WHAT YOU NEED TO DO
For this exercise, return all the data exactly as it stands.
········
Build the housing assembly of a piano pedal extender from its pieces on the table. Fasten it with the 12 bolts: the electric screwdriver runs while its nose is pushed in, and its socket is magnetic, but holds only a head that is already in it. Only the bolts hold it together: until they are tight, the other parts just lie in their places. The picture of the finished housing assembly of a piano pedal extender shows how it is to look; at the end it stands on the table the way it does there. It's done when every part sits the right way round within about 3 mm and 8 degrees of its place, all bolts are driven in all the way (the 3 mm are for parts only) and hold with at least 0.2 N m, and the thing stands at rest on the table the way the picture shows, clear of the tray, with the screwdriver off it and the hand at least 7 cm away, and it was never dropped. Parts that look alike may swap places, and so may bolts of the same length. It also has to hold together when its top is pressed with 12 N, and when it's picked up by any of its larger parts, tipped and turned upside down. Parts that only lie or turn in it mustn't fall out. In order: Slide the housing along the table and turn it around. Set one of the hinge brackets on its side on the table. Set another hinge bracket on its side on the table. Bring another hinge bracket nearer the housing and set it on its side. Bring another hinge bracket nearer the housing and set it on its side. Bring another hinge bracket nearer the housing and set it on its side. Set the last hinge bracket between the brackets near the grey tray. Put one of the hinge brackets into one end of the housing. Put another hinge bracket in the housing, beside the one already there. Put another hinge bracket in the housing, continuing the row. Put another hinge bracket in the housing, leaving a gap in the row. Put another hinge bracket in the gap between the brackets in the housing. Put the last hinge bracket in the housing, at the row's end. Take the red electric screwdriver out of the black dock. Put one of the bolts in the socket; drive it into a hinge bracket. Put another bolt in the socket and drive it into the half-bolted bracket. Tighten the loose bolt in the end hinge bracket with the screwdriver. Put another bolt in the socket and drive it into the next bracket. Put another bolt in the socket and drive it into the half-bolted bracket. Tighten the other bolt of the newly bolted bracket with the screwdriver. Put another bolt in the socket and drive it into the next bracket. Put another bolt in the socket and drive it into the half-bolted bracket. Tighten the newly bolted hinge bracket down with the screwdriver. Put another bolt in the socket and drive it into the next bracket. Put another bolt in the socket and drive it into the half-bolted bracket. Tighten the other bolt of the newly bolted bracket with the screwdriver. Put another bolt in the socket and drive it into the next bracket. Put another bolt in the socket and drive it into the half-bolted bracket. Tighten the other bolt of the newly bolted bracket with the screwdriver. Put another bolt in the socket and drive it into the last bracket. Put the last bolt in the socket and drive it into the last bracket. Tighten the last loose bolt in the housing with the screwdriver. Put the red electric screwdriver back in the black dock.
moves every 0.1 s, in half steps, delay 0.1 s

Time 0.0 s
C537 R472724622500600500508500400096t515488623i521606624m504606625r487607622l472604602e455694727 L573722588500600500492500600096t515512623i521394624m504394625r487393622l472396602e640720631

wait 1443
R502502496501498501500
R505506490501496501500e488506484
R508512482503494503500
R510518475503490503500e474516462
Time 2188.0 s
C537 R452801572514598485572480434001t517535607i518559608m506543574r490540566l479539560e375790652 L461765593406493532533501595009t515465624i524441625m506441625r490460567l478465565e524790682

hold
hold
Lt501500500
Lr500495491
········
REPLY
Build the housing assembly of a piano pedal extender from its pieces on the table. Fasten it with the 12 bolts: the electric screwdriver runs while its nose is pushed in, and its socket is magnetic, but holds only a head that is already in it. Only the bolts hold it together: until they are tight, the other parts just lie in their places. The picture of the finished housing assembly of a piano pedal extender shows how it is to look; at the end it stands on the table the way it does there. It's done when every part sits the right way round within about 3 mm and 8 degrees of its place, all bolts are driven in all the way (the 3 mm are for parts only) and hold with at least 0.2 N m, and the thing stands at rest on the table the way the picture shows, clear of the tray, with the screwdriver off it and the hand at least 7 cm away, and it was never dropped. Parts that look alike may swap places, and so may bolts of the same length. It also has to hold together when its top is pressed with 12 N, and when it's picked up by any of its larger parts, tipped and turned upside down. Parts that only lie or turn in it mustn't fall out. In order: Slide the housing along the table and turn it around. Set one of the hinge brackets on its side on the table. Set another hinge bracket on its side on the table. Bring another hinge bracket nearer the housing and set it on its side. Bring another hinge bracket nearer the housing and set it on its side. Bring another hinge bracket nearer the housing and set it on its side. Set the last hinge bracket between the brackets near the grey tray. Put one of the hinge brackets into one end of the housing. Put another hinge bracket in the housing, beside the one already there. Put another hinge bracket in the housing, continuing the row. Put another hinge bracket in the housing, leaving a gap in the row. Put another hinge bracket in the gap between the brackets in the housing. Put the last hinge bracket in the housing, at the row's end. Take the red electric screwdriver out of the black dock. Put one of the bolts in the socket; drive it into a hinge bracket. Put another bolt in the socket and drive it into the half-bolted bracket. Tighten the loose bolt in the end hinge bracket with the screwdriver. Put another bolt in the socket and drive it into the next bracket. Put another bolt in the socket and drive it into the half-bolted bracket. Tighten the other bolt of the newly bolted bracket with the screwdriver. Put another bolt in the socket and drive it into the next bracket. Put another bolt in the socket and drive it into the half-bolted bracket. Tighten the newly bolted hinge bracket down with the screwdriver. Put another bolt in the socket and drive it into the next bracket. Put another bolt in the socket and drive it into the half-bolted bracket. Tighten the other bolt of the newly bolted bracket with the screwdriver. Put another bolt in the socket and drive it into the next bracket. Put another bolt in the socket and drive it into the half-bolted bracket. Tighten the other bolt of the newly bolted bracket with the screwdriver. Put another bolt in the socket and drive it into the last bracket. Put the last bolt in the socket and drive it into the last bracket. Tighten the last loose bolt in the housing with the screwdriver. Put the red electric screwdriver back in the black dock.
moves every 0.1 s, in half steps, delay 0.1 s

Time 0.0 s
C537 R472724622500600500508500400096t515488623i521606624m504606625r487607622l472604602e455694727 L573722588500600500492500600096t515512623i521394624m504394625r487393622l472396602e640720631

wait 1443
R502502496501498501500
R505506490501496501500e488506484
R508512482503494503500
R510518475503490503500e474516462
Time 2188.0 s
C537 R452801572514598485572480434001t517535607i518559608m506543574r490540566l479539560e375790652 L461765593406493532533501595009t515465624i524441625m506441625r490460567l478465565e524790682

hold
hold
Lt501500500
Lr500495491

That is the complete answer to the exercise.